ÍNTEGRA DA PALESTRA DO PROFESSOR ROBERTO MANGABEIRA UNGER NO DIA 14 DE OUTUBRO DE OUTUBRO NO DIRETÓRIO ESTADUAL DO PMDB DO PARANÁ
Apresento duas teses. A primeira tese é que o Brasil precisa de uma alternativa e está pronto para ela. E a segunda tese é que o PMDB deve jogar com o papel central na construção programática e política desta alternativa. Eu divido minha intervenção em três partes. Na primeira parte, formulo um eixo do meu pensamento. Na segunda parte, apresento três ideias singelas sobre a tarefa do partido na situação nacional hoje. E na terceira parte, esboço algumas das diretrizes desta alternativa à título de prorrogação da obra coletiva que precisamos iniciar.
Em primeiro lugar, um eixo do que tenho a dizer. O atributo mais importante do nosso país é sua vitalidade. O Brasil fervilha de energia humana, frustrada e dispersa. Essa energia humana, esta quase anarquia criadora, está hoje encarnada, sobretudo, no agente social mais importante que apareceu na vida brasileira no último meio século. O protagonista mais importante da história do Brasil, sempre foi a classe média. Tudo o que de mais importante que aconteceu na história brasileira ocorreu naqueles momentos em que a classe média se desgarrou da plutocracia de orientação colonial e passou a protagonizar, em nome de todos, uma outra ideia do futuro nacional.

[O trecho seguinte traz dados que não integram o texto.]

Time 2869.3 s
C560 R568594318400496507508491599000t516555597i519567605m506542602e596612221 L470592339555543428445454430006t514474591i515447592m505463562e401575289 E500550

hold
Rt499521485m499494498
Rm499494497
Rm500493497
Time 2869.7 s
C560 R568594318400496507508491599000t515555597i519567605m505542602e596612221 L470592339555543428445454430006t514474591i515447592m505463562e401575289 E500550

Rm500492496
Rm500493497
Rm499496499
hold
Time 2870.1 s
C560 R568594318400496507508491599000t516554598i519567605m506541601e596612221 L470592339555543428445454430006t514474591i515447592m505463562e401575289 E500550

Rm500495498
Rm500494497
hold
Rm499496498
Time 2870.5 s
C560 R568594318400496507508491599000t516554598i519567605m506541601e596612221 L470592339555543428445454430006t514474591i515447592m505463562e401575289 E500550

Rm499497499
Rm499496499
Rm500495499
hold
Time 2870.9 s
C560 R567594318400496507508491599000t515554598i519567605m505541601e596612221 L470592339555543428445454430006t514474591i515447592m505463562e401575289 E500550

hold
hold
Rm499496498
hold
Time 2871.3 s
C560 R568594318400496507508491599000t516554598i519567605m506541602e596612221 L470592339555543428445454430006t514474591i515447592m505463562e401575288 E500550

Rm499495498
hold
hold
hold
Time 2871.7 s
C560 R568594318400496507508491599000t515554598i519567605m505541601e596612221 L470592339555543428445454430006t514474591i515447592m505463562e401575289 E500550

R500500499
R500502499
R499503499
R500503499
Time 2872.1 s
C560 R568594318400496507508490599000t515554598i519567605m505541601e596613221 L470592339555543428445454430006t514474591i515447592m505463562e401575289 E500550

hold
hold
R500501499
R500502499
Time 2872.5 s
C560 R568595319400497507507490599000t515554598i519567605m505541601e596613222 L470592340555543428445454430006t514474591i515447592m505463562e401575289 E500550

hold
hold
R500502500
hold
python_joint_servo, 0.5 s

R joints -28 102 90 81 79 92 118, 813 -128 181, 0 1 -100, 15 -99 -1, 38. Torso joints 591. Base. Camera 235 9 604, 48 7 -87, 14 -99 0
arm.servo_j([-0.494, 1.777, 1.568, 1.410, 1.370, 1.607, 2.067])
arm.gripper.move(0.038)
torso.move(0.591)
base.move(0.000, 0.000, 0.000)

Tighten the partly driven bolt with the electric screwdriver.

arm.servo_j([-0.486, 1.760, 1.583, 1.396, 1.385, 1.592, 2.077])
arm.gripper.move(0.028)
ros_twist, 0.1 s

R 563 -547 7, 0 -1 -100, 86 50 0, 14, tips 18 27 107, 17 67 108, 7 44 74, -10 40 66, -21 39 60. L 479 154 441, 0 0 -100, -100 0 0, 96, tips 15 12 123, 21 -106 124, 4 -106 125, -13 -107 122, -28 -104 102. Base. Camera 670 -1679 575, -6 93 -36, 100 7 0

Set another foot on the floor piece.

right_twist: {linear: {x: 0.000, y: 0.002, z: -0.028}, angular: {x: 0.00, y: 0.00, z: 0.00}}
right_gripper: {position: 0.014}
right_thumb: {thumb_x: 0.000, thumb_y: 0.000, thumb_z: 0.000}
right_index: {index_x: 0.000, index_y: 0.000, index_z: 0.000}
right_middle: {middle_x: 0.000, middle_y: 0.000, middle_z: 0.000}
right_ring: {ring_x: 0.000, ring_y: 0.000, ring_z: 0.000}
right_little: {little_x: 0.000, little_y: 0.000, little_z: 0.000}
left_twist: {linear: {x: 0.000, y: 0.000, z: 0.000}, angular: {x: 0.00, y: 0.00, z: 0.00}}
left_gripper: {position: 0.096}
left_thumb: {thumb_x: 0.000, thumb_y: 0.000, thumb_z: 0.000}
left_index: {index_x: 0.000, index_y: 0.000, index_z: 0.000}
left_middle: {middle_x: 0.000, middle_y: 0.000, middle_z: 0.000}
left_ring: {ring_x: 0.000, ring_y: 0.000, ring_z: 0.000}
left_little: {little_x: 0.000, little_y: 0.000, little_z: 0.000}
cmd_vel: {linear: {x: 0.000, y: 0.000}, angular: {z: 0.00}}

Hoje, essa classe média tradicional está fragilizada, econômica e espiritualmente. Espiritualmente porque ameaça assimilar dos países ricos uma cultura de desencanto com a política. No nosso país, tudo continua a depender do encaminhamento coletivo, de soluções coletivas para os problemas coletivos. Nós precisamos desesperadamente de política.
Agora surge ao lado dessa classe média tradicional fragilizada, uma segunda classe média, que vem de baixo, composta por milhões de brasileiros, que lutam para abrir pequenos negócios, que estudam à noite e que inauguram uma cultura de auto-ajuda e iniciativa. Essa segunda classe média, quase inteiramente desconhecida das elites brasileiras, já está no comando do imaginário popular. É o horizonte que a maioria quer seguir.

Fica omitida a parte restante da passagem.